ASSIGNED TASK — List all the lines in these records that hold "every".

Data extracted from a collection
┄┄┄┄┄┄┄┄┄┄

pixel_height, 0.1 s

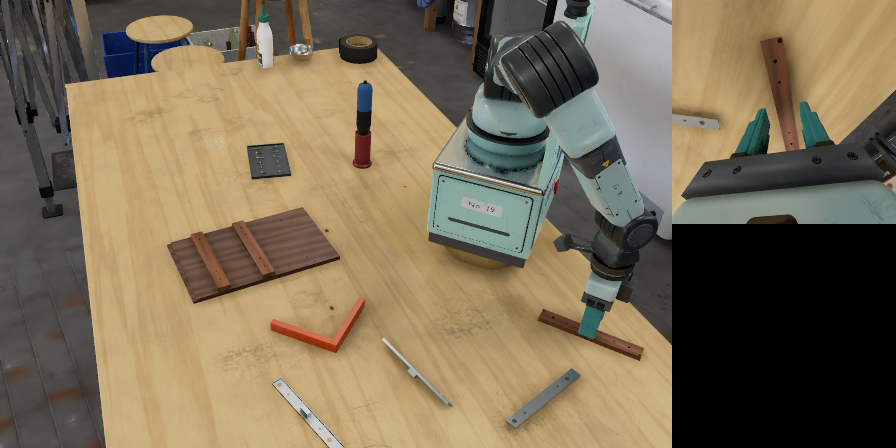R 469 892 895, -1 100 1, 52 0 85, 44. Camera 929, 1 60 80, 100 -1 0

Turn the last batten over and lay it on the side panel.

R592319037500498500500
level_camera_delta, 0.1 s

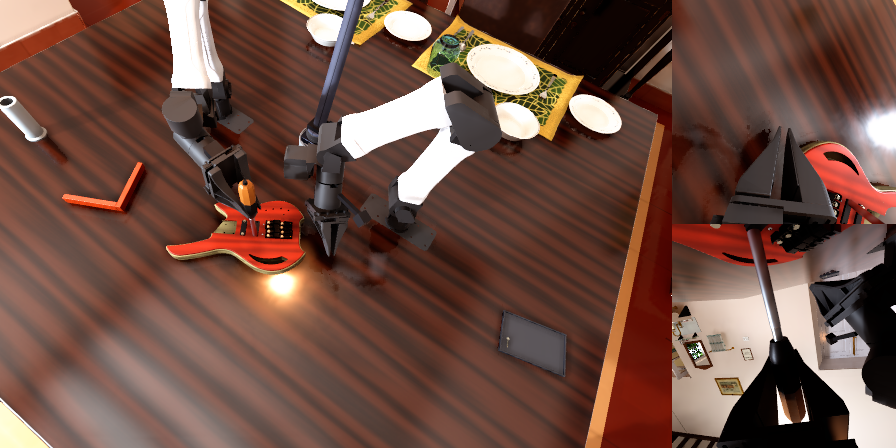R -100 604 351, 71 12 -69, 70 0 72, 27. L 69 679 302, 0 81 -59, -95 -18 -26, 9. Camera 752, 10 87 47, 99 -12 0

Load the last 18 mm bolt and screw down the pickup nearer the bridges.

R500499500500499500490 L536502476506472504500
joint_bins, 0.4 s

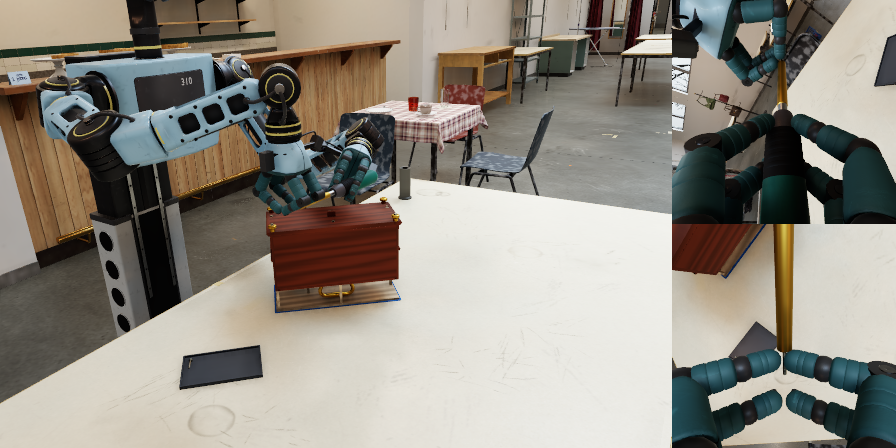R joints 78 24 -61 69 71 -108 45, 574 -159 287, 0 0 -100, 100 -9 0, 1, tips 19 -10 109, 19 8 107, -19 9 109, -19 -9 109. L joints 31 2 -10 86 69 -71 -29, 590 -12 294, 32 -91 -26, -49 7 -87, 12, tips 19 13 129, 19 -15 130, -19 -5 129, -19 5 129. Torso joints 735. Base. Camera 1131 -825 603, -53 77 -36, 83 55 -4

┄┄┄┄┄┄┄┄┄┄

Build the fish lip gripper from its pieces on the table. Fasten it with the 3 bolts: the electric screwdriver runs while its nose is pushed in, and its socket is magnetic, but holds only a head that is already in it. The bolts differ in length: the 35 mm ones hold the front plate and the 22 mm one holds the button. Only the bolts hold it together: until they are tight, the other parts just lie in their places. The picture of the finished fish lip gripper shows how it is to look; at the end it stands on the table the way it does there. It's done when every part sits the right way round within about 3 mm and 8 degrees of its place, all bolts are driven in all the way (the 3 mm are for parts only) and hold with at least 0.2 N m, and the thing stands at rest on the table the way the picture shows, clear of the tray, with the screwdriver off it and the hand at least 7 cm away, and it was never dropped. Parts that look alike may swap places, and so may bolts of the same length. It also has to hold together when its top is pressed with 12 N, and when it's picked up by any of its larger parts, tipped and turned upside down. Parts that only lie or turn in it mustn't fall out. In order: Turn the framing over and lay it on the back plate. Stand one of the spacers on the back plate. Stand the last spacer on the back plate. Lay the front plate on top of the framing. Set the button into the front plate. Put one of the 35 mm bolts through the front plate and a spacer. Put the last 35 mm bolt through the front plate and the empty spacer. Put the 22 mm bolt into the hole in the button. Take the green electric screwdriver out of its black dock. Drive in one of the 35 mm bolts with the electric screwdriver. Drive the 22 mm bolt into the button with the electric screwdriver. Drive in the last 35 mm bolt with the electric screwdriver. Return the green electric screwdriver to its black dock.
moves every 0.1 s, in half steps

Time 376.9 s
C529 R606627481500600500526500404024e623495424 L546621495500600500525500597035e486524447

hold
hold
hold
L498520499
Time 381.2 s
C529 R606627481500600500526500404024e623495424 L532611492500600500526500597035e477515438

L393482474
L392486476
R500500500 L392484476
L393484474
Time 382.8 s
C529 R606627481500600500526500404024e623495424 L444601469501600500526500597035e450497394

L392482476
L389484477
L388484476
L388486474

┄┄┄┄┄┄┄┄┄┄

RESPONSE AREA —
Build the fish lip gripper from its pieces on the table. Fasten it with the 3 bolts: the electric screwdriver runs while its nose is pushed in, and its socket is magnetic, but holds only a head that is already in it. The bolts differ in length: the 35 mm ones hold the front plate and the 22 mm one holds the button. Only the bolts hold it together: until they are tight, the other parts just lie in their places. The picture of the finished fish lip gripper shows how it is to look; at the end it stands on the table the way it does there. It's done when every part sits the right way round within about 3 mm and 8 degrees of its place, all bolts are driven in all the way (the 3 mm are for parts only) and hold with at least 0.2 N m, and the thing stands at rest on the table the way the picture shows, clear of the tray, with the screwdriver off it and the hand at least 7 cm away, and it was never dropped. Parts that look alike may swap places, and so may bolts of the same length. It also has to hold together when its top is pressed with 12 N, and when it's picked up by any of its larger parts, tipped and turned upside down. Parts that only lie or turn in it mustn't fall out. In order: Turn the framing over and lay it on the back plate. Stand one of the spacers on the back plate. Stand the last spacer on the back plate. Lay the front plate on top of the framing. Set the button into the front plate. Put one of the 35 mm bolts through the front plate and a spacer. Put the last 35 mm bolt through the front plate and the empty spacer. Put the 22 mm bolt into the hole in the button. Take the green electric screwdriver out of its black dock. Drive in one of the 35 mm bolts with the electric screwdriver. Drive the 22 mm bolt into the button with the electric screwdriver. Drive in the last 35 mm bolt with the electric screwdriver. Return the green electric screwdriver to its black dock.
moves every 0.1 s, in half steps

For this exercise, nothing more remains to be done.